Unleashing asymmetric polyoxometalate redox activators on 2D interfaces for high-performance hybrid energy storage

Abstract

Polyoxometalates (POMs) are an intriguing class of compounds with remarkable redox capabilities, making them prime candidates for energy storage applications. However, the challenge lies in their heightened solubility, which limits their direct use as electrode materials. The successful confinement of POMs into suitable templates becomes pivotal in creating supercapacitors with elevated energy and power densities. Our study showcases the successful integration of asymmetric POMs (Mo and W) onto two-dimensional (2D) templates, specifically graphene oxide and MXene.
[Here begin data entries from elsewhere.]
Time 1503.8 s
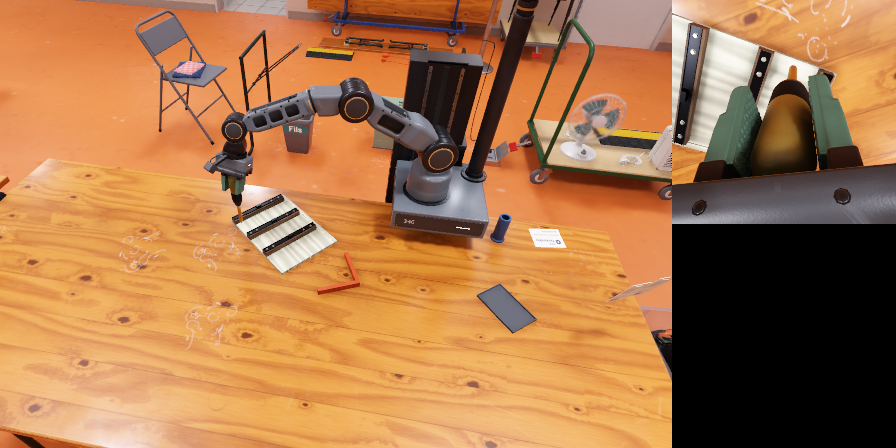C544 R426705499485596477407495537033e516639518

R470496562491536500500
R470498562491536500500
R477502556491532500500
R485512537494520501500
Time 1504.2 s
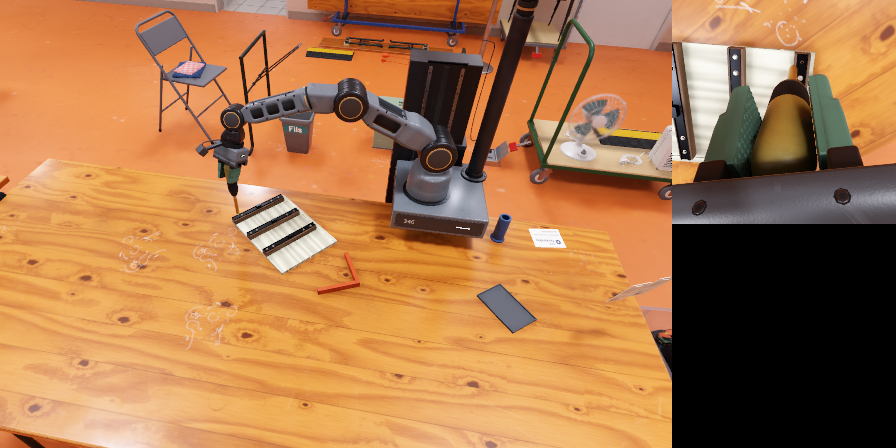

The synergy could benefit from the inherent charge storage capabilities of the high surface area 2D substrates that could provide a template for uniform dispersion of POMs enabling additional faradaic capacitances at electrode/electrolyte interface. A hybrid supercapacitor (HSC) fabricated effectively utilizes these faradaic capacitances across an extended potential window of 1.2 V in a 2 M H2SO4 solution, yielding impressive capacitance values of 110.4 F/g at a current density of 1 A/g. Furthermore, our synthesis strategy could effectively anchor POMs resulting in a high capacitive retention of 92.4% at high scan rates of 50 mV/s after 5000 cycles. Our approach can be effective in designing POM based pseudo capacitive electrodes with excellent structural stability and surface properties that can be relevant to many electronic and energy applications.